The NDS makes no mention of Taiwan and while deterrence remains the objective, the language and tone is different, perhaps reflecting the more optimistic outlook in the wake of the Trump-Xi Jinping summit held in Busan on November 30, 2025. The NDS makes the point that it would be unrealistic to think "that a threat to a person halfway across the world is the same as to an American."

Taken together, these articulations in the NDS can hardly be reassuring to Taiwan and US allies and partners in the Indo-Pacific.

To the extent that a shared concern over the expansion of Chinese power in the Indo-Pacific was a significant component in the perceived strategic convergence between India and the US over the past 25 years, the emerging and more positive equation between the US and China will necessitate significant readjustments in our foreign policy posture.

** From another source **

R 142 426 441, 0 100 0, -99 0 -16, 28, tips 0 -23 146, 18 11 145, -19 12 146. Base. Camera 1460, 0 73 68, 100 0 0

One such adjustment entails a broader and deeper strategic partnership with Europe, for which the fear of abandonment by the US has turned into a dangerous reality. The NSS and the NDS have relegated Europe to the geopolitical margins and made it clear that Europe will have to look after its own security. Worse, in Davos, Trump made it clear that even minimal support from the US was conditional upon Europe persuading Denmark to accept US sovereignty over Greenland, which Trump considers indispensable to western hemispheric security. The NATO allies were served up insults and abuse and threatened with another round of tariffs. They were accused of preventing peace in Ukraine.

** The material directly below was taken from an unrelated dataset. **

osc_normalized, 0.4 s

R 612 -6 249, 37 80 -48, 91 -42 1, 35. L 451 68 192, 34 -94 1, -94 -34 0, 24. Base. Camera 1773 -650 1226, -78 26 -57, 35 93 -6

Historians of a later time may well see Davos as an inflection point, when the West, as we have known it for at least the past century, had come to an end. When Canadian Prime Minister Carney described our current situation as representing a "disruption" rather than a "transition", he was not off the mark. India should take his suggestion seriously that the "middle powers" should work together to shape a new international order. Otherwise, as he warned, if they are not at the table, they are probably on the menu.

The Europeans are in a particularly vulnerable spot as they are threatened from three sides — Russia, China and now a hostile US. But India is vulnerable, too. There is a compelling logic to an India-EU axis and India has done well to extend a spectacular welcome to Antonio Costa, President of the European Council,  and Ursula von der Leyen, President of the EU Commission, as chief guests at the Republic Day function.

Another part of the coping strategy would be for India to give top billing to the forthcoming BRICS summit that it will host in July. It will be a gathering of some of the middle powers that the Canadian PM spoke about. A BRICS-EU-Canada forum in the future is not beyond the realm of possibility.